Process of a typical read

1. When the bio corresponding to the read request is passed to make_request(), the sector number is first remapped into disk number and index within disk by raid5_compute_sector(), then get_active_stripe() is called to get the stripe this sector locates. Finally this bio is added to this stripe by add_stripe_bio().
2. Set STIPE_HANDLE bit of the current stripe
3. Calls into release_stripe() which will call mdev->thread (i.e, raid5d) to handle this stripe.
4. Raid5d calls into handle_stripe(), which calls handle_stripe5() for raid5.
5. Handle_stripe5() would call handle_stripe_fill5(), which will in turn call fetch_block5(). Fetch_block5() will set the R5_LOCKED and R5_WantRead flags, while handle_stripe_fill5() will set the STRIPE_HANDLE flag (which was previously cleared by handle_stripe5()).

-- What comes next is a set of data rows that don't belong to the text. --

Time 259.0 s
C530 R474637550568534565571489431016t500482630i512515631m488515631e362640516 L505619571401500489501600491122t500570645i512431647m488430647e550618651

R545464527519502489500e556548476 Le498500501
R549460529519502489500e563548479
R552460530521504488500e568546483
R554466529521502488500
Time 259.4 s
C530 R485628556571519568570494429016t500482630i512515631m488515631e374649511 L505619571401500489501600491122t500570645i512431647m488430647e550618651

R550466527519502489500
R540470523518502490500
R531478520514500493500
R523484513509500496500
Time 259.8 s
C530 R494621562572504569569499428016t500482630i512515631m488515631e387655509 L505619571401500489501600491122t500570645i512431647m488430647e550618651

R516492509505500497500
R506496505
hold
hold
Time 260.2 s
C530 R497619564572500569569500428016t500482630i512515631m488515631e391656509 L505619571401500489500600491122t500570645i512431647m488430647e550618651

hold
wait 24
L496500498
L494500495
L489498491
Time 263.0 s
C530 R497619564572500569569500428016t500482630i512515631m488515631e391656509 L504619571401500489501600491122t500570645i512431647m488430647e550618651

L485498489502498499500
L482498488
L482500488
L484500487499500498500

6. Handle_stripe5() will then call ops_run_io() to register I/O completion function to be raid5_end_read_request() and submit I/O requests for all the bio in rdev->req of each disk. Finally handle_stripe5() calls return_io() and returns.
7. Raid5d then calls release_stripe(). Note: the I/O completion function raid5_end_read_request() and release_stripe() run in the same time???
8. Raid5_end_read_request() will set R5_UPTODATE flag and STRIPE_HANDLE flag, and call release_stripe() function.
9. Release_stripe() will again call handle_stripe() function. This time according to all the flags, handle_stripe() will call raiad_run_ops(), which will in turn call ops_run_biofill() to copy the data previous read to user-submitted bio asscociated buffer. Upon completion of this async coping, ops_complete_biofill() is called, which set STRIPE_HANDLE flag again.
10. This time handle_stripe() is called but it does nothing but clear STRIPE_HANDLE flag
11. Control returns to make_request, which calls bio_endio to return user-submitted bio.
12. Finally, calls into release_stripe() function which releases current stripe and if necessary, wake up raid5d to deal with other stipes.